Re: [PATCH 02/19] riscv: cpufeature: Fix thead vector hwcap removal
From: Conor Dooley
Date: Fri Apr 12 2024 - 15:26:29 EST
On Fri, Apr 12, 2024 at 11:46:21AM -0700, Charlie Jenkins wrote:
> On Fri, Apr 12, 2024 at 07:38:04PM +0100, Conor Dooley wrote:
> > On Fri, Apr 12, 2024 at 10:04:17AM -0700, Evan Green wrote:
> > > On Fri, Apr 12, 2024 at 3:26 AM Conor Dooley <conor.dooley@xxxxxxxxxxxxx> wrote:
> > > >
> > > > On Thu, Apr 11, 2024 at 09:11:08PM -0700, Charlie Jenkins wrote:
> > > > > The riscv_cpuinfo struct that contains mvendorid and marchid is not
> > > > > populated until all harts are booted which happens after the DT parsing.
> > > > > Use the vendorid/archid values from the DT if available or assume all
> > > > > harts have the same values as the boot hart as a fallback.
> > > > >
> > > > > Fixes: d82f32202e0d ("RISC-V: Ignore V from the riscv,isa DT property on older T-Head CPUs")
> > > >
> > > > If this is our only use case for getting the mvendorid/marchid stuff
> > > > from dt, then I don't think we should add it. None of the devicetrees
> > > > that the commit you're fixing here addresses will have these properties
> > > > and if they did have them, they'd then also be new enough to hopefully
> > > > not have "v" either - the issue is they're using whatever crap the
> > > > vendor shipped.
> > > > If we're gonna get the information from DT, we already have something
> > > > that we can look at to perform the disable as the cpu compatibles give
> > > > us enough information to make the decision.
> > > >
> > > > I also think that we could just cache the boot CPU's marchid/mvendorid,
> > > > since we already have to look at it in riscv_fill_cpu_mfr_info(), avoid
> > > > repeating these ecalls on all systems.
> > > >
> > > > Perhaps for now we could just look at the boot CPU alone? To my
> > > > knowledge the systems that this targets all have homogeneous
> > > > marchid/mvendorid values of 0x0.
> > >
> > > It's possible I'm misinterpreting, but is the suggestion to apply the
> > > marchid/mvendorid we find on the boot CPU and assume it's the same on
> > > all other CPUs? Since we're reporting the marchid/mvendorid/mimpid to
> > > usermode in a per-hart way, it would be better IMO if we really do
> > > query marchid/mvendorid/mimpid on each hart. The problem with applying
> > > the boot CPU's value everywhere is if we're ever wrong in the future
> > > (ie that assumption doesn't hold on some machine), we'll only find out
> > > about it after the fact. Since we reported the wrong information to
> > > usermode via hwprobe, it'll be an ugly userspace ABI issue to clean
> > > up.
> >
> > You're misinterpreting, we do get the values on all individually as
> > they're brought online. This is only used by the code that throws a bone
> > to people with crappy vendor dtbs that put "v" in riscv,isa when they
> > support the unratified version.
>
> Not quite,
Remember that this patch stands in isolation and the justification given
in your commit message does not mention anything other than fixing my
broken patch.
> the alternatives are patched before the other cpus are
> booted, so the alternatives will have false positives resulting in
> broken kernels.
Over-eagerly disabling vector isn't going to break any kernels and
really should not break a behaving userspace either.

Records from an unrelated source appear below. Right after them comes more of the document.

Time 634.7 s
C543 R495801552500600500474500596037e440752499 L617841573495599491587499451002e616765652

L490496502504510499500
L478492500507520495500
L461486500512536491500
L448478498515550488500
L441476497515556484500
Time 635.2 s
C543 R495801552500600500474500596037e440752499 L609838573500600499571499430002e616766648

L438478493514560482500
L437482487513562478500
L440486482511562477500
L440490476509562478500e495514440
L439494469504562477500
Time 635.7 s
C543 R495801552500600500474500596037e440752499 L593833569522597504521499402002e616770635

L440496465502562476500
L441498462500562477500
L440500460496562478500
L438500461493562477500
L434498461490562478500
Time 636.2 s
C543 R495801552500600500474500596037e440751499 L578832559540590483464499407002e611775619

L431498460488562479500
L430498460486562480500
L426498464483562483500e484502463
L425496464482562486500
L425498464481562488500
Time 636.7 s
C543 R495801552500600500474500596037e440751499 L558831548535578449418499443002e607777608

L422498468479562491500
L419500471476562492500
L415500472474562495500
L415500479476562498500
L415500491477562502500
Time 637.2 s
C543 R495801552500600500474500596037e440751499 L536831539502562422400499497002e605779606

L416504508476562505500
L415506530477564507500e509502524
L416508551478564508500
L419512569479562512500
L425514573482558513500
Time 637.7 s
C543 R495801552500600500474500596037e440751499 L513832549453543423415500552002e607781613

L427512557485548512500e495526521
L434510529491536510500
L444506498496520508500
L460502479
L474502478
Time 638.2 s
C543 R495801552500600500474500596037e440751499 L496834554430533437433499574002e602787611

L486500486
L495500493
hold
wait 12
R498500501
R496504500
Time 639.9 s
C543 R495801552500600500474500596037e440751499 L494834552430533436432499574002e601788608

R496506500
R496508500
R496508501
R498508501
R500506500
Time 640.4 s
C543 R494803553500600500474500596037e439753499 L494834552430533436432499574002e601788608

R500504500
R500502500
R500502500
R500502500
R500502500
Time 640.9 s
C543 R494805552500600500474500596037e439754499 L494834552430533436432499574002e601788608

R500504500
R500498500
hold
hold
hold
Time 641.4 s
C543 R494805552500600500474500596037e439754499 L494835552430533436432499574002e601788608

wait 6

Under-eagerly disabling it (in a way that this approach could solve) is
only going to happen on a system where the boot hart has non-zero values
and claims support for v but a non-boot hart has zero values and
claims support for v but actually doesn't implement the ratified version.
If the boot hart doesn't support v, then we currently disable the
extension as only homogeneous stuff is supported by Linux. If the boot
hart claims support for "v" but doesn't actually implement the ratified
version neither the intent of my original patch nor this fix for it are
going to help avoid a broken kernel.
I think we do have a problem if the boot cpu having some erratum leads
to the kernel being patched in a way that does not work for the other
CPUs on the system, but I don't think this series addresses that sort of
issue at all as you'd be adding code to the pi section if you were fixing
it. I also don't think we should be making pre-emptive changes to the
errata patching code either to solve that sort of problem, until an SoC
shows up where things don't work.
Cheers,
Conor.
Attachment:
signature.asc
Description: PGP signature